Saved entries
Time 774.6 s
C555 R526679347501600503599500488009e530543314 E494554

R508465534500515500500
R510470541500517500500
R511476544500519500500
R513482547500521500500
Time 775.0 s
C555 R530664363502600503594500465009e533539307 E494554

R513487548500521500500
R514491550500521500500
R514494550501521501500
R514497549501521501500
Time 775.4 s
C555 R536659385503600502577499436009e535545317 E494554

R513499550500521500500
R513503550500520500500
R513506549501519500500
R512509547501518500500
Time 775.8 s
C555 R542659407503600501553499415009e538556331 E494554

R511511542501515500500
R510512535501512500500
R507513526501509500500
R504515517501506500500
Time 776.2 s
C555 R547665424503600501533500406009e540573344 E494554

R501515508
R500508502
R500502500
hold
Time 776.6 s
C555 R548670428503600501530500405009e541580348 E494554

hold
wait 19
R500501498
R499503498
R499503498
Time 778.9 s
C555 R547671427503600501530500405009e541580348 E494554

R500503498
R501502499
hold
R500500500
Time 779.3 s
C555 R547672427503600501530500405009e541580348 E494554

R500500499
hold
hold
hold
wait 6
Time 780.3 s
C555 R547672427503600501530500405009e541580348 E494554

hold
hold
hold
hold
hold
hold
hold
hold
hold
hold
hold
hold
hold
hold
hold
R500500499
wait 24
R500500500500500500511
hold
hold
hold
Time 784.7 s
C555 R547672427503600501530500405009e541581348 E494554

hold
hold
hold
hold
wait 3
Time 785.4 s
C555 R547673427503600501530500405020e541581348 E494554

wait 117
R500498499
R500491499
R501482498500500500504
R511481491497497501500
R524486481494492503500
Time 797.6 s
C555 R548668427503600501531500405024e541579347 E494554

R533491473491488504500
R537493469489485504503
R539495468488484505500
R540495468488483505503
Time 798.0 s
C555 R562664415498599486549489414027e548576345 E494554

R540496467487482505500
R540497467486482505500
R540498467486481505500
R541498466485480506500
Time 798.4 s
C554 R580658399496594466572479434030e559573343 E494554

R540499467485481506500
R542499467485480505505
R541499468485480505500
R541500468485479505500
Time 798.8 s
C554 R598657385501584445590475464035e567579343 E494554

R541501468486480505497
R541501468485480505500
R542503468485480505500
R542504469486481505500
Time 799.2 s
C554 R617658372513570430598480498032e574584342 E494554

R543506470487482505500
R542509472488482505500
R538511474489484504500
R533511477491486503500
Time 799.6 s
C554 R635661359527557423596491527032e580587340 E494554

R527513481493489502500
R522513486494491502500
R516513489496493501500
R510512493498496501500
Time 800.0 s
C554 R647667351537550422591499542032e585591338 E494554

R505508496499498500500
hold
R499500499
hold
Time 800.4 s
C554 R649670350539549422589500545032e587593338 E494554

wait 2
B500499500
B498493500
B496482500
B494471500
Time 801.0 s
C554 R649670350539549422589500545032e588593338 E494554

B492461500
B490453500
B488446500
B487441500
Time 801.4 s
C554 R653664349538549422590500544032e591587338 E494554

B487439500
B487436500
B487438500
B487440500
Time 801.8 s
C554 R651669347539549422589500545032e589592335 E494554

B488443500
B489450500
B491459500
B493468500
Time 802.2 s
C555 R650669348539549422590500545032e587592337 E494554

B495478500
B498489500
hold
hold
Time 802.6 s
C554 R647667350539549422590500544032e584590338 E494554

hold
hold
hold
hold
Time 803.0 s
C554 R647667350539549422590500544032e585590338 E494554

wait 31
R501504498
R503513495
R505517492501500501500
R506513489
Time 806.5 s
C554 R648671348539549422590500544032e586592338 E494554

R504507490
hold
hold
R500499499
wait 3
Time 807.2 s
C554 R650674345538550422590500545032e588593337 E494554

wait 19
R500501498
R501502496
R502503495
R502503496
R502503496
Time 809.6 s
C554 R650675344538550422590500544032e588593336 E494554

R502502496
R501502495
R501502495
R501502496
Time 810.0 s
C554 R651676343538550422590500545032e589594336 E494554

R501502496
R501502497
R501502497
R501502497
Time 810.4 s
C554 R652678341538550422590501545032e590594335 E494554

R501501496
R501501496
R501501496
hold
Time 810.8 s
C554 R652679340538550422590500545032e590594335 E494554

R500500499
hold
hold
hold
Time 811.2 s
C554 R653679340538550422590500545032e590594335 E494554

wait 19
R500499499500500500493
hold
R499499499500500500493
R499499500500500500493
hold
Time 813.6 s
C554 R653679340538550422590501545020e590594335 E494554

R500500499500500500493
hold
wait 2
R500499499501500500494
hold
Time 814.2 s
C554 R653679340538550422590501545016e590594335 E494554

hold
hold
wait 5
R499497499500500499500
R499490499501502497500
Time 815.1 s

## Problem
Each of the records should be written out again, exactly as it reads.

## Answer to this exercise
Time 774.6 s
C555 R526679347501600503599500488009e530543314 E494554

R508465534500515500500
R510470541500517500500
R511476544500519500500
R513482547500521500500
Time 775.0 s
C555 R530664363502600503594500465009e533539307 E494554

R513487548500521500500
R514491550500521500500
R514494550501521501500
R514497549501521501500
Time 775.4 s
C555 R536659385503600502577499436009e535545317 E494554

R513499550500521500500
R513503550500520500500
R513506549501519500500
R512509547501518500500
Time 775.8 s
C555 R542659407503600501553499415009e538556331 E494554

R511511542501515500500
R510512535501512500500
R507513526501509500500
R504515517501506500500
Time 776.2 s
C555 R547665424503600501533500406009e540573344 E494554

R501515508
R500508502
R500502500
hold
Time 776.6 s
C555 R548670428503600501530500405009e541580348 E494554

hold
wait 19
R500501498
R499503498
R499503498
Time 778.9 s
C555 R547671427503600501530500405009e541580348 E494554

R500503498
R501502499
hold
R500500500
Time 779.3 s
C555 R547672427503600501530500405009e541580348 E494554

R500500499
hold
hold
hold
wait 6
Time 780.3 s
C555 R547672427503600501530500405009e541580348 E494554

hold
hold
hold
hold
hold
hold
hold
hold
hold
hold
hold
hold
hold
hold
hold
R500500499
wait 24
R500500500500500500511
hold
hold
hold
Time 784.7 s
C555 R547672427503600501530500405009e541581348 E494554

hold
hold
hold
hold
wait 3
Time 785.4 s
C555 R547673427503600501530500405020e541581348 E494554

wait 117
R500498499
R500491499
R501482498500500500504
R511481491497497501500
R524486481494492503500
Time 797.6 s
C555 R548668427503600501531500405024e541579347 E494554

R533491473491488504500
R537493469489485504503
R539495468488484505500
R540495468488483505503
Time 798.0 s
C555 R562664415498599486549489414027e548576345 E494554

R540496467487482505500
R540497467486482505500
R540498467486481505500
R541498466485480506500
Time 798.4 s
C554 R580658399496594466572479434030e559573343 E494554

R540499467485481506500
R542499467485480505505
R541499468485480505500
R541500468485479505500
Time 798.8 s
C554 R598657385501584445590475464035e567579343 E494554

R541501468486480505497
R541501468485480505500
R542503468485480505500
R542504469486481505500
Time 799.2 s
C554 R617658372513570430598480498032e574584342 E494554

R543506470487482505500
R542509472488482505500
R538511474489484504500
R533511477491486503500
Time 799.6 s
C554 R635661359527557423596491527032e580587340 E494554

R527513481493489502500
R522513486494491502500
R516513489496493501500
R510512493498496501500
Time 800.0 s
C554 R647667351537550422591499542032e585591338 E494554

R505508496499498500500
hold
R499500499
hold
Time 800.4 s
C554 R649670350539549422589500545032e587593338 E494554

wait 2
B500499500
B498493500
B496482500
B494471500
Time 801.0 s
C554 R649670350539549422589500545032e588593338 E494554

B492461500
B490453500
B488446500
B487441500
Time 801.4 s
C554 R653664349538549422590500544032e591587338 E494554

B487439500
B487436500
B487438500
B487440500
Time 801.8 s
C554 R651669347539549422589500545032e589592335 E494554

B488443500
B489450500
B491459500
B493468500
Time 802.2 s
C555 R650669348539549422590500545032e587592337 E494554

B495478500
B498489500
hold
hold
Time 802.6 s
C554 R647667350539549422590500544032e584590338 E494554

hold
hold
hold
hold
Time 803.0 s
C554 R647667350539549422590500544032e585590338 E494554

wait 31
R501504498
R503513495
R505517492501500501500
R506513489
Time 806.5 s
C554 R648671348539549422590500544032e586592338 E494554

R504507490
hold
hold
R500499499
wait 3
Time 807.2 s
C554 R650674345538550422590500545032e588593337 E494554

wait 19
R500501498
R501502496
R502503495
R502503496
R502503496
Time 809.6 s
C554 R650675344538550422590500544032e588593336 E494554

R502502496
R501502495
R501502495
R501502496
Time 810.0 s
C554 R651676343538550422590500545032e589594336 E494554

R501502496
R501502497
R501502497
R501502497
Time 810.4 s
C554 R652678341538550422590501545032e590594335 E494554

R501501496
R501501496
R501501496
hold
Time 810.8 s
C554 R652679340538550422590500545032e590594335 E494554

R500500499
hold
hold
hold
Time 811.2 s
C554 R653679340538550422590500545032e590594335 E494554

wait 19
R500499499500500500493
hold
R499499499500500500493
R499499500500500500493
hold
Time 813.6 s
C554 R653679340538550422590501545020e590594335 E494554

R500500499500500500493
hold
wait 2
R500499499501500500494
hold
Time 814.2 s
C554 R653679340538550422590501545016e590594335 E494554

hold
hold
wait 5
R499497499500500499500
R499490499501502497500
Time 815.1 s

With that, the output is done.